CHENNAI: Indian equities ended lower on Wednesday (December 3) as the market extended its losing streak for a fourth straight session. The Sensex closed near 85,107 while the Nifty settled around 25,986, both slipping marginally in a session marked by cautious sentiment and persistent profit-booking at higher levels.
The weakness was broad, driven largely by selling in PSU banks, consumer durables, auto, FMCG and realty stocks. Several heavyweight counters also lost ground, weighing on the benchmarks through the second half of trade. Sectors such as IT and metals offered partial support, helped in part by the rupee’s continued weakness, but the strength was not enough to offset pressure across the broader market.

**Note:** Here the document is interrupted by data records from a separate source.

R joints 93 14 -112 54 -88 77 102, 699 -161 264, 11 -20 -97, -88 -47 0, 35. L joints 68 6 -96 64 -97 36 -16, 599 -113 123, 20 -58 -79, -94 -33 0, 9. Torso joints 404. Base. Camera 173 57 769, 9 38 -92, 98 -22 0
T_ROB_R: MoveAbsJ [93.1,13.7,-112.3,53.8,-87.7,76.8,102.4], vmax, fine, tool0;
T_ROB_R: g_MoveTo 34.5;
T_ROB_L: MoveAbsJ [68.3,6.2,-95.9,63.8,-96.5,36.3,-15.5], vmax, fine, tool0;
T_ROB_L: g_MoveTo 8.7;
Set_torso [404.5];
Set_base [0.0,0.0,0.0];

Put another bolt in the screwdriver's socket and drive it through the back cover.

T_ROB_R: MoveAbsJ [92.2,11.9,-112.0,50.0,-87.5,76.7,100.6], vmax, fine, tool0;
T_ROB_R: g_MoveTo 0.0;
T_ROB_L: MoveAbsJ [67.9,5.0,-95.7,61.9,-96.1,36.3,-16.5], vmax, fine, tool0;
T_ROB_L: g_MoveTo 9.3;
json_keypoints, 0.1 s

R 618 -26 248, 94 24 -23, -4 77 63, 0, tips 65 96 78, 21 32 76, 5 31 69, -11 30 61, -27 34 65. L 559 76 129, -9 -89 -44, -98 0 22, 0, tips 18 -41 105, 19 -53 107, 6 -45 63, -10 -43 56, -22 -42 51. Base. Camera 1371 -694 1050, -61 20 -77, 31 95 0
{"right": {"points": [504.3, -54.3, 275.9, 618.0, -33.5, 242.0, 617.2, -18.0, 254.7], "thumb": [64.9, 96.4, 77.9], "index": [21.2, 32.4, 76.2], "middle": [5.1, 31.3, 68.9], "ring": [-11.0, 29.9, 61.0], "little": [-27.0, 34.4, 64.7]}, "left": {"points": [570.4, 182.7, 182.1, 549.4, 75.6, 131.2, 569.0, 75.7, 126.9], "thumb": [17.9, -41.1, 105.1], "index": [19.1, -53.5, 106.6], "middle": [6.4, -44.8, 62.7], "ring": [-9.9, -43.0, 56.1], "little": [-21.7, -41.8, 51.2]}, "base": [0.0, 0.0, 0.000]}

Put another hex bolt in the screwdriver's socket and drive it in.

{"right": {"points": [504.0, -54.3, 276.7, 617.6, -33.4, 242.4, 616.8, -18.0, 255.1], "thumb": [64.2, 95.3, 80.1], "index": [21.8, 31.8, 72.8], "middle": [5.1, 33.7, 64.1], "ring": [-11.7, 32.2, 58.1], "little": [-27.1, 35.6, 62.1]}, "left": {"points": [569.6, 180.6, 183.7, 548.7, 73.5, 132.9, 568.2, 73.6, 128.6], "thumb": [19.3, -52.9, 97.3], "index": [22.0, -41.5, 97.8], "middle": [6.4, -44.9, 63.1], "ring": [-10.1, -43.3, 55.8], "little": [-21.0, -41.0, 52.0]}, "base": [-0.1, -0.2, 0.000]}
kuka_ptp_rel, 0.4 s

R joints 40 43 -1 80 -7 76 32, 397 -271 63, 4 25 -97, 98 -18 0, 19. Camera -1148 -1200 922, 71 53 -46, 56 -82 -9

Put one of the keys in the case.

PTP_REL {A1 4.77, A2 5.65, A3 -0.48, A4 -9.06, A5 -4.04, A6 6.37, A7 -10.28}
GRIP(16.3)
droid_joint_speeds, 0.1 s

Investors continued to respond to currency stress and steady foreign outflows, both of which have clouded the near-term outlook. With the rupee touching fresh lows and global risk appetite still uneven, traders opted to pare positions ahead of key domestic triggers. The mood turned further defensive as pockets of volatility emerged across rate-sensitive shares in the run-up to the upcoming policy review.

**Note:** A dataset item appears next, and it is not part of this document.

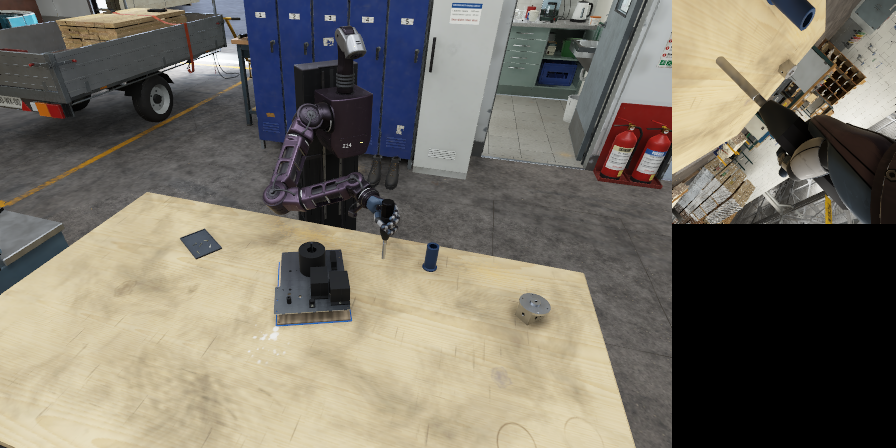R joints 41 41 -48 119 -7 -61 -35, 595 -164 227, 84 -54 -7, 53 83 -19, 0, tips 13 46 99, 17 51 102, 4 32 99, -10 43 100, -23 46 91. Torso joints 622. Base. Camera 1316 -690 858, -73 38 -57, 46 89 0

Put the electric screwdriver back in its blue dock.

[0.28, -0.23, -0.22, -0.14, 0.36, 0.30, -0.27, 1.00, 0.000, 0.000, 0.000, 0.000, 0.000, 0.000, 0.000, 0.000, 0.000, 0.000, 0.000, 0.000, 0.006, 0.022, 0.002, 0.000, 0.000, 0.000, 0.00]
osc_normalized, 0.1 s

Market breadth remained weak throughout the session, reflecting continued consolidation after the recent rally. Analysts noted that Nifty faces stiff resistance in the 26,100–26,300 zone, while immediate support is seen around 25,900–25,850. Until the index decisively moves above the upper band, upside momentum is expected to remain limited, and the market may continue oscillating within a narrow range.
For investors, the ongoing drift suggests a cooling phase rather than a deep correction, though caution is likely to dominate near-term sentiment. The next set of cues from the Reserve Bank of India, along with any improvement in foreign flows or currency stability, will play a decisive role in shaping direction over the coming sessions.